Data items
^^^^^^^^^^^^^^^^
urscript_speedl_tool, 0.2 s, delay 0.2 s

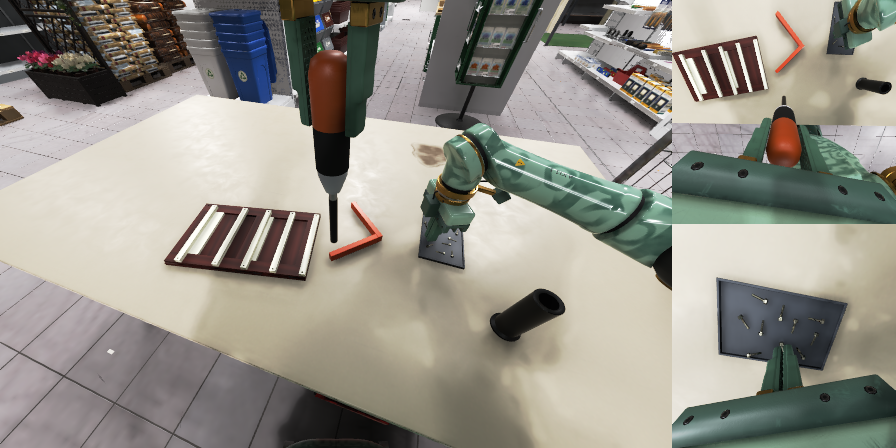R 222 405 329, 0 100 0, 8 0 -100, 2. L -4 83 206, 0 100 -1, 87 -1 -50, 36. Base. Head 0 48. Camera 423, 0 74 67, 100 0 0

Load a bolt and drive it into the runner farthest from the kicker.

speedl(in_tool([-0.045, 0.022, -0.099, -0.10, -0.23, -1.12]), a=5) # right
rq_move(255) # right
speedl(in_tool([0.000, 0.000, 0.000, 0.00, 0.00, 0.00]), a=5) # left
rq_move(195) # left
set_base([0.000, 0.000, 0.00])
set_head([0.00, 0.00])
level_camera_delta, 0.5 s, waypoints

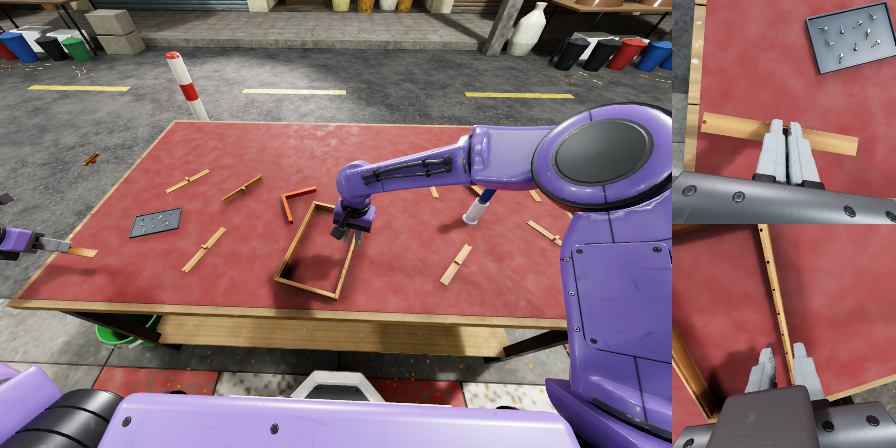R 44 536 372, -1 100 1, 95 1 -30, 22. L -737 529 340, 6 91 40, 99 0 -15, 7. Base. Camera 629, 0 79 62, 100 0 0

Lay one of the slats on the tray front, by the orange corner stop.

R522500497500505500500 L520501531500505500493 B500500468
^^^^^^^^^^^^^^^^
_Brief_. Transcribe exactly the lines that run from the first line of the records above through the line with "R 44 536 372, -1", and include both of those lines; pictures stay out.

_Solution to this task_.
urscript_speedl_tool, 0.2 s, delay 0.2 s

R 222 405 329, 0 100 0, 8 0 -100, 2. L -4 83 206, 0 100 -1, 87 -1 -50, 36. Base. Head 0 48. Camera 423, 0 74 67, 100 0 0

Load a bolt and drive it into the runner farthest from the kicker.

speedl(in_tool([-0.045, 0.022, -0.099, -0.10, -0.23, -1.12]), a=5) # right
rq_move(255) # right
speedl(in_tool([0.000, 0.000, 0.000, 0.00, 0.00, 0.00]), a=5) # left
rq_move(195) # left
set_base([0.000, 0.000, 0.00])
set_head([0.00, 0.00])
level_camera_delta, 0.5 s, waypoints

R 44 536 372, -1 100 1, 95 1 -30, 22. L -737 529 340, 6 91 40, 99 0 -15, 7. Base. Camera 629, 0 79 62, 100 0 0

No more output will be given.